Last week’s Electronic Entertainment Expo (E3) Show in Los Angeles offered several exciting glimpses into the future of videogames, not all of which were fuelled by the new consoles on show. Chief among them was Spore, the latest project by Will Wright, who conceived Sim City and The Sims.
Spore, a PC game like its predecessors, is the last word in simulation games, putting you in charge of a simulated universe, which you must build from first principles. Initially, you are given a single-cell organism, which you can redesign and feed until it evolves into a more complex organism. Several stages of evolution leave you in charge of a more recognisable, sentient animal. Then you can teach it social skills, establish colonies and civilisations, and colonise other planets. The end result is a game that lets you feel as though you are playing God. Spore will arrive in autumn next year.
EA Sports’ Fight Night Round 3, a boxing game for Sony’s PlayStation 3, gave the best illustration of the abilities of the next generation of consoles. The PS3’s High Dynamic Range lighting model endowed the boxers with incredibly life-like skin, including blemishes, and amazing facial animations that appeared to correlate to events in the fight.

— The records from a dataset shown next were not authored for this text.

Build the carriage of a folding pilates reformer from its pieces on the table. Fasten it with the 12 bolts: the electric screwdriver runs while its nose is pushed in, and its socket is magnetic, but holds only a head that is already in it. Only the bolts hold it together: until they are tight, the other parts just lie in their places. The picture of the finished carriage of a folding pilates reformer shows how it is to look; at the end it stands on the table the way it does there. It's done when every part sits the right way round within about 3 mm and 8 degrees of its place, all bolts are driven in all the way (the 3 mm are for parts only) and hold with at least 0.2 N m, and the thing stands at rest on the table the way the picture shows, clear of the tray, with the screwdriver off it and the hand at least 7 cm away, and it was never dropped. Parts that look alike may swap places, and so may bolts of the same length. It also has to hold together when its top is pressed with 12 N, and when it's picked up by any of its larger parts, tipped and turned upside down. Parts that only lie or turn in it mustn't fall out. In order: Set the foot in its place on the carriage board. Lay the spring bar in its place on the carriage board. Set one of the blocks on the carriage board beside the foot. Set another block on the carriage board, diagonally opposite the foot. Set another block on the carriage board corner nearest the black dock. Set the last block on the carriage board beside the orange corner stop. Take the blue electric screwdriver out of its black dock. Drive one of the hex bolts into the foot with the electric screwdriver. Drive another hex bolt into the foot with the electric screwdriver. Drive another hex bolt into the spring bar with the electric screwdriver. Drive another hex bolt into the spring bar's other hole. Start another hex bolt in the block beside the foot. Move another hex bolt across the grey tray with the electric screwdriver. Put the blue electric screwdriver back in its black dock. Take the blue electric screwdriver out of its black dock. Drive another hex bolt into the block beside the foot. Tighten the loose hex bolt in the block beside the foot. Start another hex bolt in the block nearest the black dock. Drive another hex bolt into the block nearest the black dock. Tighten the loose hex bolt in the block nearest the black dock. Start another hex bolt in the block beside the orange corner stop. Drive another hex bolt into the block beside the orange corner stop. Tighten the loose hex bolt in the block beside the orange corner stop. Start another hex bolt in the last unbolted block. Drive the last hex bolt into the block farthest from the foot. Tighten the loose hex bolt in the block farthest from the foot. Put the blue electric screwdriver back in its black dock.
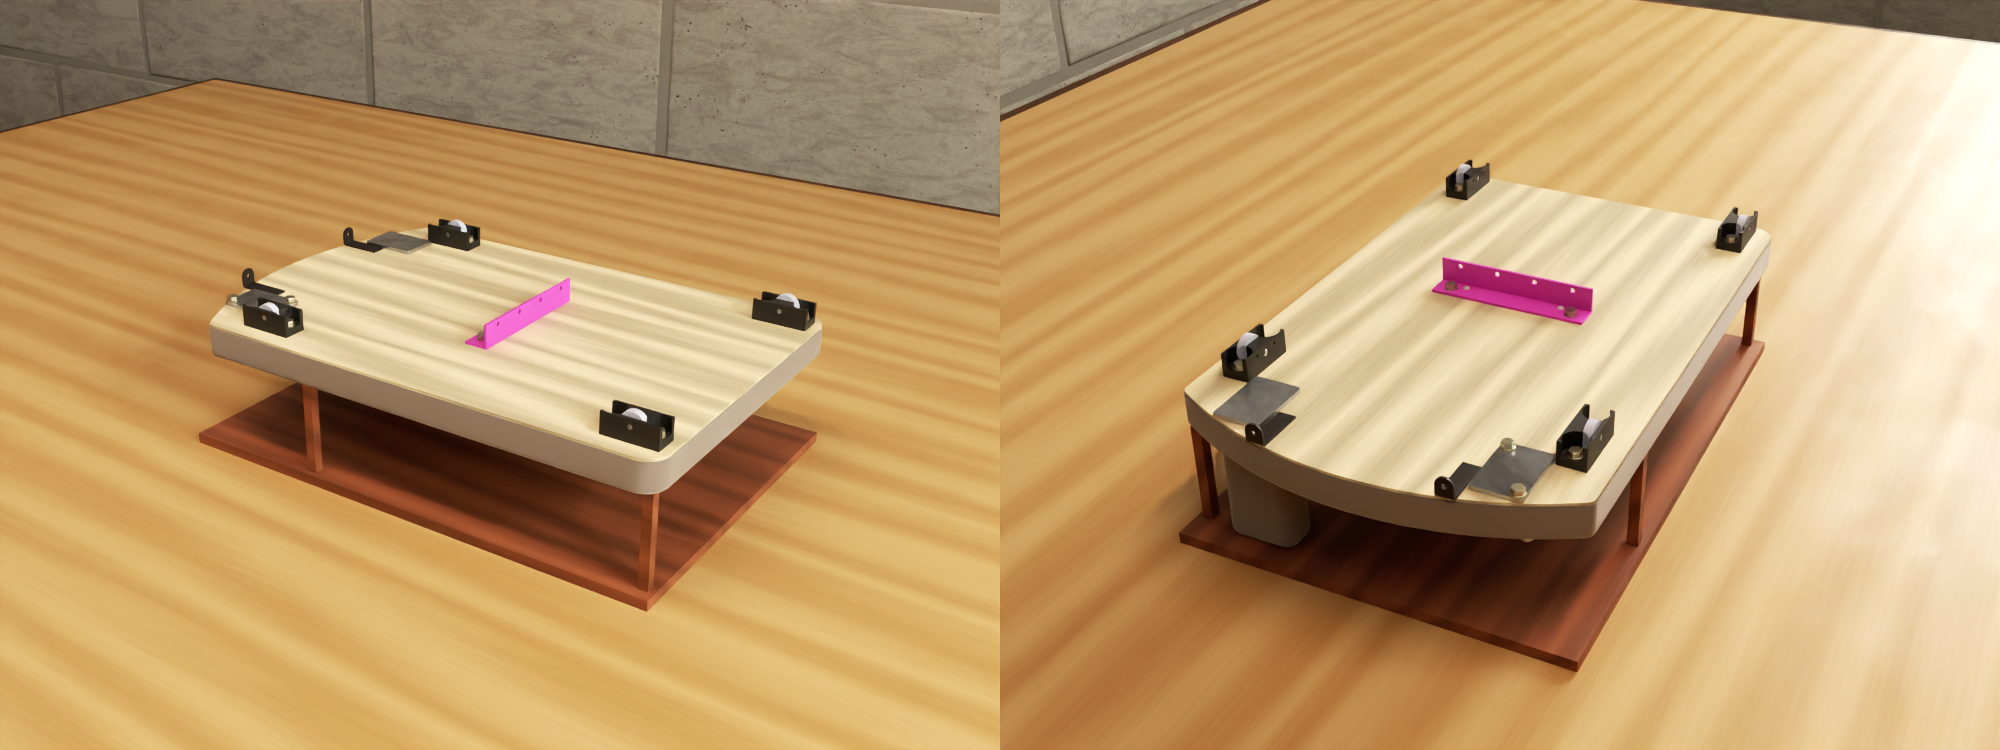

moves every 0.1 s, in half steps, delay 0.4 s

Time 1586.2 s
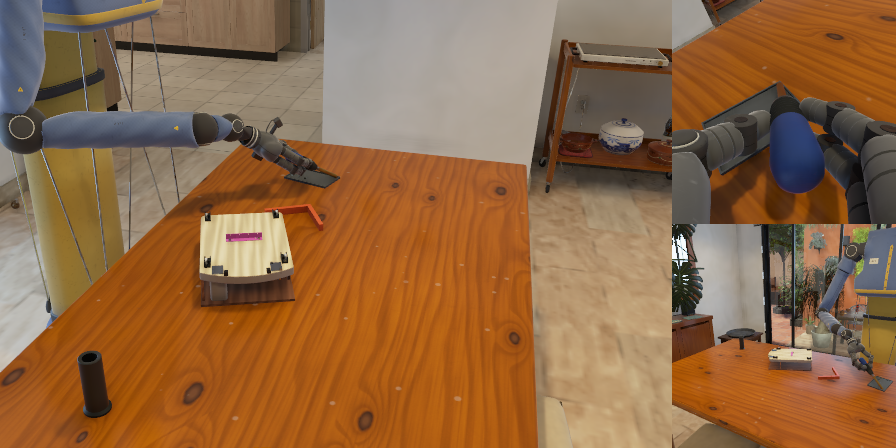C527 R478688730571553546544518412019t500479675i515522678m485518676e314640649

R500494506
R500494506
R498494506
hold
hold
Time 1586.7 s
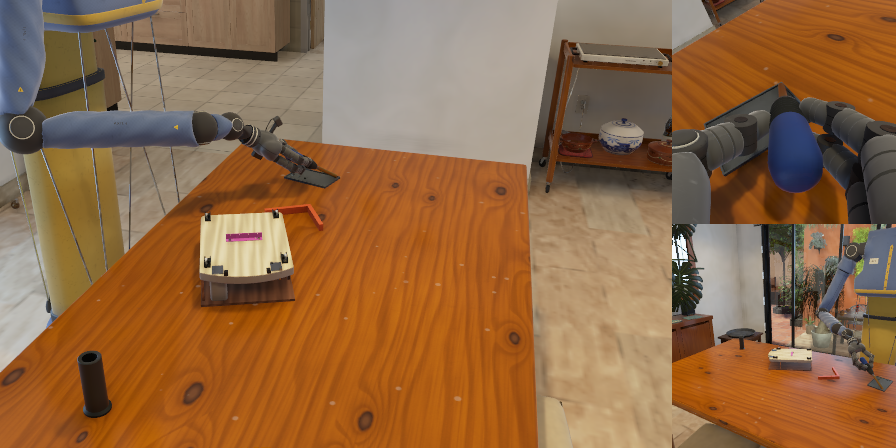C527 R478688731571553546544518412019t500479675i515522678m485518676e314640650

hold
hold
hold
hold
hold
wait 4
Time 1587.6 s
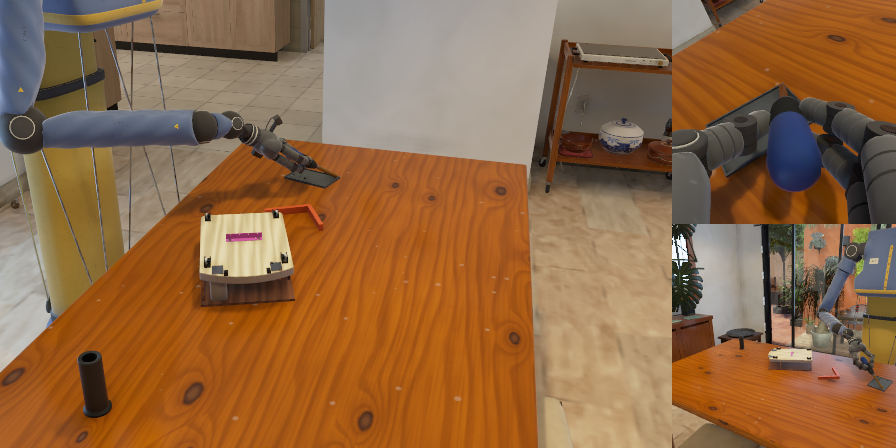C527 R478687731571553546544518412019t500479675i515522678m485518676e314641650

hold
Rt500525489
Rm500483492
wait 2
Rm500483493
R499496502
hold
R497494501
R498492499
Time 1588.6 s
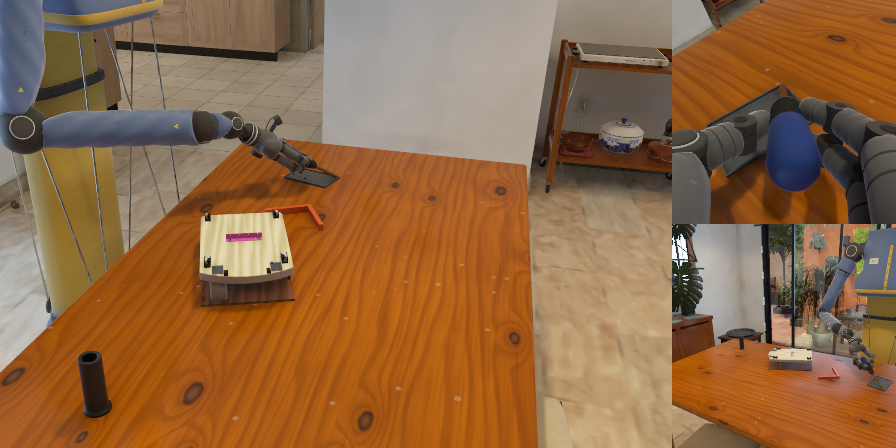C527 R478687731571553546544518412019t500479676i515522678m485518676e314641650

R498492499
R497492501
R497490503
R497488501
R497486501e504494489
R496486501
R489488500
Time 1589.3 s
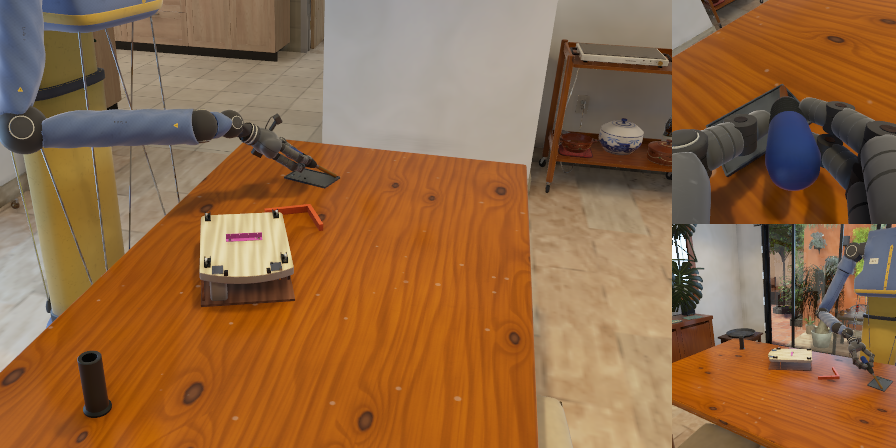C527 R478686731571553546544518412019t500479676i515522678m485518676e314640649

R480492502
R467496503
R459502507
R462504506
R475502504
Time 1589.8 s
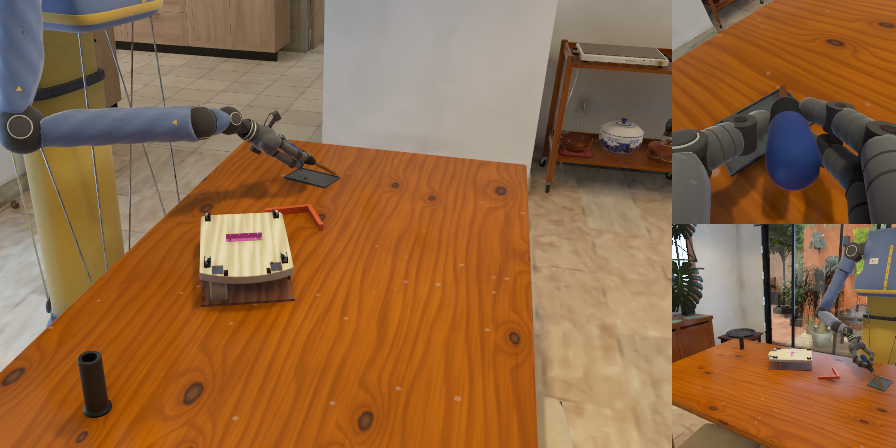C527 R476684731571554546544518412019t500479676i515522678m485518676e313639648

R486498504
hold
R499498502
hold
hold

Microsoft’s Gears of War, the best Xbox 360 game on show, and Electronic Art’s Black, a first-person shoot-’em-up for Xbox and PlayStation 2, showed how endowing games with physics engines to interact with scenery can provide new types of gameplay.
Finally, a delightful effort for the DS handheld called Electroplankton proved Nintendo’s contention that technology isn’t everything. This music-generation programme, which you control by herding stylised, fish-like objects around the screen, was determinedly low-tech but so unlike any other game on sale that it felt fresh and original. It is set to achieve cult status.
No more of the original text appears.